Home page: http://ramaze.net
Screencasts: http://ramaze.net/screencasts
View source: http://source.ramaze.net
Github: http://github.com/manveru/ramaze
Git clone: git://github.com/manveru/ramaze
Current tarball: http://github.com/manveru/ramaze/tarball/master
IRC: #ramaze on irc.freenode.net
Simple example:
require 'ramaze'
class MainController
def index
'Hello, World!'
end
end
Ramaze.start
This is a special release, and the first of the upcoming new series of
monthly releases.
As you may have noticed, Ramaze has changed to a date base versioning system,
although this means that people who have waited for a 1.0 for the past years
may be disappointed it provides much larger flexibility in detecting new
versions and comparing them with nightly builds.

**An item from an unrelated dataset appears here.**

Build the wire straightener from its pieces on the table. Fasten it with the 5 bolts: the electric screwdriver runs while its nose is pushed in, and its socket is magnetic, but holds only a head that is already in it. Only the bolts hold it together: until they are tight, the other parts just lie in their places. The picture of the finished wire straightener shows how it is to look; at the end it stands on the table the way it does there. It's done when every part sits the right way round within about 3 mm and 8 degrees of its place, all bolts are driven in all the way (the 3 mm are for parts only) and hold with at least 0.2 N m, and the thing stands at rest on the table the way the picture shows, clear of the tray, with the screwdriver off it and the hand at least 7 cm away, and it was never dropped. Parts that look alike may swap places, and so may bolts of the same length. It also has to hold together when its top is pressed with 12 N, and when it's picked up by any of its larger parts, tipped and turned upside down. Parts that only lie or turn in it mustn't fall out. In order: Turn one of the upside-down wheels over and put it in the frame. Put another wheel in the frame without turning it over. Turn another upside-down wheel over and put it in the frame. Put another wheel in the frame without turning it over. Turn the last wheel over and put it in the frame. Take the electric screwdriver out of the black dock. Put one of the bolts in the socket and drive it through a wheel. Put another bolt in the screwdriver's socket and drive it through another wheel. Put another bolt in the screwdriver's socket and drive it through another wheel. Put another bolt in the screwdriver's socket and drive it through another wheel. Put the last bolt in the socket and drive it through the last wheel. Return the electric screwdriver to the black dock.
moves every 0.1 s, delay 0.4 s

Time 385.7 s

Another change is the switch from darcs to git and moving our primary
repository to github. There have been serious performance issues regarding
darcs as Ramaze gathered a longer history, using git allows us to move on at a
faster pace again.
Please regard this release as a major step from the previous one, over 450
patches have been applied and there were changes in the internal API.
We are unable to nicely summarize these changes, so this release will not have
a list of the most important ones, if you are concerned about a specific area
feel free to ask on the Mailing list or stop by on IRC.
Special (alphabetic) thanks go to:
Aman 'tmm1' Gupta - Tons of patches, support
andy - Cleanup
Ara T. Howard - Tagz templating engine
Clive Crous - Patches, cleanup
evaryont - Patches for identity helper
James Tucker - OSX compatibility, cleanup and fixes
Jonathan 'Kashia' Buch - Patches, support and the first ramaze paper
Keita Yamaguchi - Much work on the benchmark suite
Leo Borisenko - Fix for SourceReload on windows
Pistos - Mathetes, patches and lots of friendly support
Riku Räisäenen - Patches for scaffolding example
Ryan Grove - Various fixes and patches
Sam Carr - Patches and action matching speedup
Thomas Leitner - Patches for identity helper
Wang Jinjing - patches, 1.9/1.8.7 compatibility
A complete Changelog is available at
http://github.com/manveru/ramaze/tree/master/doc/CHANGELOG?raw=true
Known issues:
- none yet, waiting for your reports :)
Ramaze Features:
- Builds on top of the Rack library, which provides easy use of adapters like
Mongrel, WEBrick, LiteSpeed, Thin, CGI or FCGI.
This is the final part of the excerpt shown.